Treatment results have to be interpreted with caution. Several sessions may be necessary to achieve good results after the different modalities of sclerotherapy and/or surgery. The result of the treatment is considered as good if varicosities and intra-osseous reflux disappear. Follow-up is short in the majority of cases. One of our patients (no. 24) was operated twice, years before developing a leg ulcer, two different surgeons dissecting the perforator down to the bone foramen and occluding the orifice with glue.
Conclusions
Bone perforators are certainly under reported, as duplex investigation is often limited to the saphenous veins and major perforators. Bone perforators should be carefully looked for in all cases of atypical or recurrent pretibial varicose veins of the leg. The origin of the venous intraosseous hyperpressure should be investigated, in particular along the posterior tibial veins and their tributaries.
Treatment is mandatory in presence of symptoms and/or skin changes.

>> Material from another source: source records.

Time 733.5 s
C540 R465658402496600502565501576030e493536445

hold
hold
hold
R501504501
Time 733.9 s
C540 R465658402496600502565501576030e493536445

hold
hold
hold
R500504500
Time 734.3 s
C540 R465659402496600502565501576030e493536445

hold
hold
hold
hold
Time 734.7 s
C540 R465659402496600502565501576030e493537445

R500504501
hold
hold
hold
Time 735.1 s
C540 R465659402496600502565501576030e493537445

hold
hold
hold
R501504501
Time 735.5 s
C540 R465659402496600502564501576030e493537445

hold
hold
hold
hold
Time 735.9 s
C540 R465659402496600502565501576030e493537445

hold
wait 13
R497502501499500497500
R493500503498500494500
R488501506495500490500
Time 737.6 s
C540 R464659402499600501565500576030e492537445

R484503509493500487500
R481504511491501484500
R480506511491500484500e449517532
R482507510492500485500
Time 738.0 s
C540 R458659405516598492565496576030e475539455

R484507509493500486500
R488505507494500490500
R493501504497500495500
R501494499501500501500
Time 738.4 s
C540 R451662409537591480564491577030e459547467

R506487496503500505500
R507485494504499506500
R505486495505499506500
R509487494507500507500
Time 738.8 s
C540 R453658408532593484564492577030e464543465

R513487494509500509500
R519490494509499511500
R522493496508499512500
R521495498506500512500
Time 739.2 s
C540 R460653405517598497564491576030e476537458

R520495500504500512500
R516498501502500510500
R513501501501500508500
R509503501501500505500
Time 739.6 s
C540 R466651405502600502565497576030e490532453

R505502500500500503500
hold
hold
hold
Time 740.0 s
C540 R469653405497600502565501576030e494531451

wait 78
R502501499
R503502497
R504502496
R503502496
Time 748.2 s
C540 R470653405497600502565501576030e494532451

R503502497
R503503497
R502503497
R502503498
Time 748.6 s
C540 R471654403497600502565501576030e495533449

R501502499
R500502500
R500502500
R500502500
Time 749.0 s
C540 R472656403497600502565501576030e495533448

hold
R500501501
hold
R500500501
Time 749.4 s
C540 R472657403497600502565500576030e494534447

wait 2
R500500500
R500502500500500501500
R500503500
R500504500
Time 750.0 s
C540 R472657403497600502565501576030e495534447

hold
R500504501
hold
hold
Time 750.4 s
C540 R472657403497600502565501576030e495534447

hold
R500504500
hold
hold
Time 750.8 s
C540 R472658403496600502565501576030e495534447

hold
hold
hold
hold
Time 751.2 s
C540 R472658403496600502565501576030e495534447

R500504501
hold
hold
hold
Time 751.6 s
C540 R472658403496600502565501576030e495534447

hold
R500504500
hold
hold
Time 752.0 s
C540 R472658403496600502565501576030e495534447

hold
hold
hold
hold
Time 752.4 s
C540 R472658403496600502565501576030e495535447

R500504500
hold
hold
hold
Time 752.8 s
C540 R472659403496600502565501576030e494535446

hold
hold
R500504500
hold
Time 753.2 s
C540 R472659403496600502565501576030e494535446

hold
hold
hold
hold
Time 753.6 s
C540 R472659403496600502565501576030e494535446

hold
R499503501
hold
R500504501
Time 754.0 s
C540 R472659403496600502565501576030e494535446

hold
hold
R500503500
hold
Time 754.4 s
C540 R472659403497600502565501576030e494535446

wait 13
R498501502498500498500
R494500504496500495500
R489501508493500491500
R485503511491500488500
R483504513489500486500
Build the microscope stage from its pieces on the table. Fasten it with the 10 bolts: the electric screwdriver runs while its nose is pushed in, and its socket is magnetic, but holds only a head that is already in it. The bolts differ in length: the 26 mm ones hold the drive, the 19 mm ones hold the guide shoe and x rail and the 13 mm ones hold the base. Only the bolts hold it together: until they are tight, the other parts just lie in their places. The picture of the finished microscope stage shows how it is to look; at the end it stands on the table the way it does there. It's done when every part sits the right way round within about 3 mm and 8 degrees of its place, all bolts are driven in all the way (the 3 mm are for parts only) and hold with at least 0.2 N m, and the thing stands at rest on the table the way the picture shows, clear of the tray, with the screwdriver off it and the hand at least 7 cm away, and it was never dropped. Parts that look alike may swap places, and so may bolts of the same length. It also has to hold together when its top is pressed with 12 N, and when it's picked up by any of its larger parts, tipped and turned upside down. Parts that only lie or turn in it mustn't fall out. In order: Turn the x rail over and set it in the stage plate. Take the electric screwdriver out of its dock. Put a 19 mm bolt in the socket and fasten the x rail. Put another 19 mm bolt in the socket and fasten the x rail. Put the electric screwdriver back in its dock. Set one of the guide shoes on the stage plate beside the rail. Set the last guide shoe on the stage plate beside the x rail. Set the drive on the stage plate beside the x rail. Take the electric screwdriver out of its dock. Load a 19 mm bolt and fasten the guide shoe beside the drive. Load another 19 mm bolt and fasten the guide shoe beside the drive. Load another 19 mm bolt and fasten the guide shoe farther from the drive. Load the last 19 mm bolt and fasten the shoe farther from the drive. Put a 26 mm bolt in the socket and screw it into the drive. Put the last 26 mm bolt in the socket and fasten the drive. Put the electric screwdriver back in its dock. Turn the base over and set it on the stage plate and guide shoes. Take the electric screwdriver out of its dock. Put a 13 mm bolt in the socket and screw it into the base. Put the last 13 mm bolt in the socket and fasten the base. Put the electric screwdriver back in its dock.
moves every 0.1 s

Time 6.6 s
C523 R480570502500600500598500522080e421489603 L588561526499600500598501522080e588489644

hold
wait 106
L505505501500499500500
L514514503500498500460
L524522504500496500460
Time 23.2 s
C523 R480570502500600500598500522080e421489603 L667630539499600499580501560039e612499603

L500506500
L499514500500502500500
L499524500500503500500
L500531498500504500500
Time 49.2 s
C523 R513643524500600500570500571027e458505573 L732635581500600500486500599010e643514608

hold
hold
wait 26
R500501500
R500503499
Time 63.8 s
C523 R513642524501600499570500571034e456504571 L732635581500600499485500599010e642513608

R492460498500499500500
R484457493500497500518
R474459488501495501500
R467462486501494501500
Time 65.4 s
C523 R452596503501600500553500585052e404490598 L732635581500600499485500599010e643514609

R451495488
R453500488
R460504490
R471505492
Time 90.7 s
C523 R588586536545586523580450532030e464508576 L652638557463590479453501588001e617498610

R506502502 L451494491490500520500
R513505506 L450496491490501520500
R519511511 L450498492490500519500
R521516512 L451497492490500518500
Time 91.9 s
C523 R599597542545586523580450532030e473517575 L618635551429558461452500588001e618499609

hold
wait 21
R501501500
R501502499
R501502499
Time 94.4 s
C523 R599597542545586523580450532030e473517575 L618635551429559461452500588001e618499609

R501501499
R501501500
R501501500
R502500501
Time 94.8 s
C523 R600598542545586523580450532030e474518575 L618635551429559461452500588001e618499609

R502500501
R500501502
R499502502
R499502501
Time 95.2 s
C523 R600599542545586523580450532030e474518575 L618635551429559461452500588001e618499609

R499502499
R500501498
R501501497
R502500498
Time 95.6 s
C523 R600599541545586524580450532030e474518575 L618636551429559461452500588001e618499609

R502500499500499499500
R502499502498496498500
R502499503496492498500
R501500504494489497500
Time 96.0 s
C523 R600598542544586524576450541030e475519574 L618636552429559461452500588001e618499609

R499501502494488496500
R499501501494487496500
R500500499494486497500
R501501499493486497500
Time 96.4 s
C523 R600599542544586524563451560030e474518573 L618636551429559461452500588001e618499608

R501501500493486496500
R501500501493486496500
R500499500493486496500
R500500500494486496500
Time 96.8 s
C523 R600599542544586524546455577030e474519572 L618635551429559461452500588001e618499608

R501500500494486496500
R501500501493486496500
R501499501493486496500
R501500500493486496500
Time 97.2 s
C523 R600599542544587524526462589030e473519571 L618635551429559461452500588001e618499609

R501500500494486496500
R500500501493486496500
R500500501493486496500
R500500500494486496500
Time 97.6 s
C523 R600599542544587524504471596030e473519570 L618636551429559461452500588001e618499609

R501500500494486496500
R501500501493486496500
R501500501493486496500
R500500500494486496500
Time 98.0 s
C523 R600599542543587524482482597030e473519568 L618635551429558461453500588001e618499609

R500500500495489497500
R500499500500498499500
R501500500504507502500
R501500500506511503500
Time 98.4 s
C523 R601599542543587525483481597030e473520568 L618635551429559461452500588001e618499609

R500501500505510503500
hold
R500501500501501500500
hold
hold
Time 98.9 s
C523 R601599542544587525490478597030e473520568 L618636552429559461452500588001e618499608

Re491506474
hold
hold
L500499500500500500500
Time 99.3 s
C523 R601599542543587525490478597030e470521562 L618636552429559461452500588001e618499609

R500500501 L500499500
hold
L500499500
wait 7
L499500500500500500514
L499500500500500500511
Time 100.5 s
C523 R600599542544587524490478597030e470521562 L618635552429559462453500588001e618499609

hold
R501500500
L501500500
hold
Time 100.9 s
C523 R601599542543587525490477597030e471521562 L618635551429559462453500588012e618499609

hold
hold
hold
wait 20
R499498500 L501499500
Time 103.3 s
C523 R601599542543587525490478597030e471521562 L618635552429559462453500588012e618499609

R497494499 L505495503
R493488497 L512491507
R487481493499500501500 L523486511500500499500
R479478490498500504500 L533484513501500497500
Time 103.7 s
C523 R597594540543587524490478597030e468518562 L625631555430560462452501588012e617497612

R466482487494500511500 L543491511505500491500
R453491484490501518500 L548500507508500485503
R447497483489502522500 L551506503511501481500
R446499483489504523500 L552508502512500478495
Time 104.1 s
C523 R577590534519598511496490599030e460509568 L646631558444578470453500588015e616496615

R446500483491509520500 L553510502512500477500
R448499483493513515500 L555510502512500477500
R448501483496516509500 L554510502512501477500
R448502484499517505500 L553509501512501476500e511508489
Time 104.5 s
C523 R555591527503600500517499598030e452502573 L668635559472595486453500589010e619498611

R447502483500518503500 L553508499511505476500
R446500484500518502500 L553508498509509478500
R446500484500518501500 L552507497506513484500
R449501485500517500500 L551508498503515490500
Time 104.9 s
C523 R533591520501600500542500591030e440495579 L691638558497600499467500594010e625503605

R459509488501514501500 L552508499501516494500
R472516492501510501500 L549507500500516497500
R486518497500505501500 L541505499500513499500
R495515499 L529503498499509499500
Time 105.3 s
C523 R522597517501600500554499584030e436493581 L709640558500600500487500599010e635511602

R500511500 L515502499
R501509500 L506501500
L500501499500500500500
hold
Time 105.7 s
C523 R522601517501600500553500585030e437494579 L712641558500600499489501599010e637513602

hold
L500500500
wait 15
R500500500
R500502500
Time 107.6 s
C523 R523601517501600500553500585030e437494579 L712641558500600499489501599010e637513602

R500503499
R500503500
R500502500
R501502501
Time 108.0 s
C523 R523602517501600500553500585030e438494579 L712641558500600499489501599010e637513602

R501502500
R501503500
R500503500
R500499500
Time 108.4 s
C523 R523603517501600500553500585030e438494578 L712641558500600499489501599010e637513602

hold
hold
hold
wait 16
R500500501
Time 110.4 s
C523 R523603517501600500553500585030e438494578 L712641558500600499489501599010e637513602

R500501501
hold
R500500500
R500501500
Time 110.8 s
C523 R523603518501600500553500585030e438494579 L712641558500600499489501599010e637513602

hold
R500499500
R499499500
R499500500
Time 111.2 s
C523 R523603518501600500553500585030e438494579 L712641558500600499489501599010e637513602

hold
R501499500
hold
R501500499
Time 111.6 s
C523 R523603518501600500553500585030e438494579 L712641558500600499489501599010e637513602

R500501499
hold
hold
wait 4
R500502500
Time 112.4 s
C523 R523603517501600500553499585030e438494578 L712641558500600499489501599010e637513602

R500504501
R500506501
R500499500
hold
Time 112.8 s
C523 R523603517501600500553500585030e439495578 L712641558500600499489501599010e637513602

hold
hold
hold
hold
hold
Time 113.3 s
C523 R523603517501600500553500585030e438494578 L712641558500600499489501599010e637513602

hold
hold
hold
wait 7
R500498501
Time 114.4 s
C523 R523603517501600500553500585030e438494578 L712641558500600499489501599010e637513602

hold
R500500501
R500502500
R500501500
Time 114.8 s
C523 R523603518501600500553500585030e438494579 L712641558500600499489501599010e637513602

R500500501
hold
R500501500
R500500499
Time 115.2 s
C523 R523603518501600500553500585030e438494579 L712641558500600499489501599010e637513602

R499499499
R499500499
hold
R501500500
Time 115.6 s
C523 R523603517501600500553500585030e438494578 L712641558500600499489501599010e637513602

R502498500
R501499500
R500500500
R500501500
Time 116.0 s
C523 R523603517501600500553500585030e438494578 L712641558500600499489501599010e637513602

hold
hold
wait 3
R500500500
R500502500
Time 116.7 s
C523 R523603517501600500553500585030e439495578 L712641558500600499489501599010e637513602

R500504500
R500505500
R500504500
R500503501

Recognition of this rare and particular entity can prevent misdiagnosis, as arterio-venous malformations, and is essential in performing appropriate treatment.
Footnotes
Declaration of Conflicting Interests
The author(s) declared no potential conflicts of interest with respect to the research, authorship, and/or publication of this article.
Funding
The author(s) received no financial support for the research, authorship, and/or publication of this article.
Guarantor
AAR
Contributorship
AAR conceived the study, performed the review of the literature, and wrote the first draft of the manuscript. All authors made a substantial contribution to the acquisition, analysis and interpretation of data. They reviewed and edited the manuscript and approved the final version.